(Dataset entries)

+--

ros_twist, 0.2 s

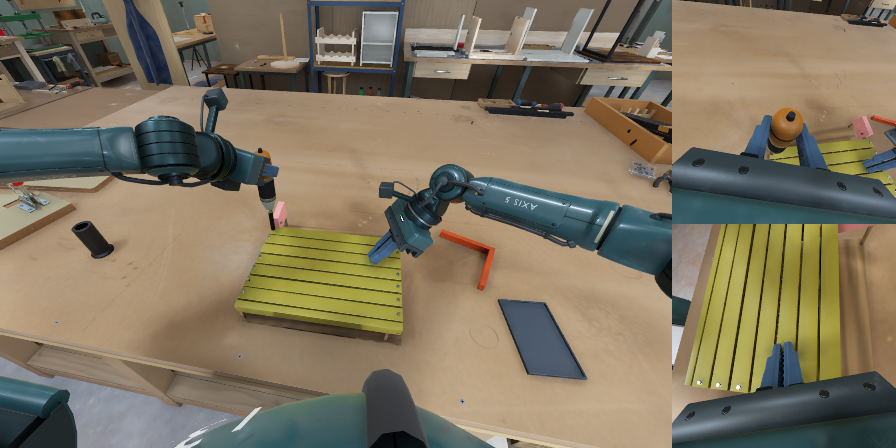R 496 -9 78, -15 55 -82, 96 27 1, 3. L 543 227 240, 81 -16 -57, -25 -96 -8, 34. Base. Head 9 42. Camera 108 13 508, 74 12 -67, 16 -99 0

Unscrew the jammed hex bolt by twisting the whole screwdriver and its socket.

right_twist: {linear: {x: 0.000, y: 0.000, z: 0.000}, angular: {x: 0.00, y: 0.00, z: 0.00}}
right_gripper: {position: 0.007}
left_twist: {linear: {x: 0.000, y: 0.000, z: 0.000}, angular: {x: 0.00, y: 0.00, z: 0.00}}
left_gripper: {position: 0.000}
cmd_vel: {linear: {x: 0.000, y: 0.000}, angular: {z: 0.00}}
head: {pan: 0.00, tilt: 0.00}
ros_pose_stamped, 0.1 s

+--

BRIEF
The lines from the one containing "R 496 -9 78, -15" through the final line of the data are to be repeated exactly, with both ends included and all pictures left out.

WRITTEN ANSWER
R 496 -9 78, -15 55 -82, 96 27 1, 3. L 543 227 240, 81 -16 -57, -25 -96 -8, 34. Base. Head 9 42. Camera 108 13 508, 74 12 -67, 16 -99 0

Unscrew the jammed hex bolt by twisting the whole screwdriver and its socket.

right_twist: {linear: {x: 0.000, y: 0.000, z: 0.000}, angular: {x: 0.00, y: 0.00, z: 0.00}}
right_gripper: {position: 0.007}
left_twist: {linear: {x: 0.000, y: 0.000, z: 0.000}, angular: {x: 0.00, y: 0.00, z: 0.00}}
left_gripper: {position: 0.000}
cmd_vel: {linear: {x: 0.000, y: 0.000}, angular: {z: 0.00}}
head: {pan: 0.00, tilt: 0.00}
ros_pose_stamped, 0.1 s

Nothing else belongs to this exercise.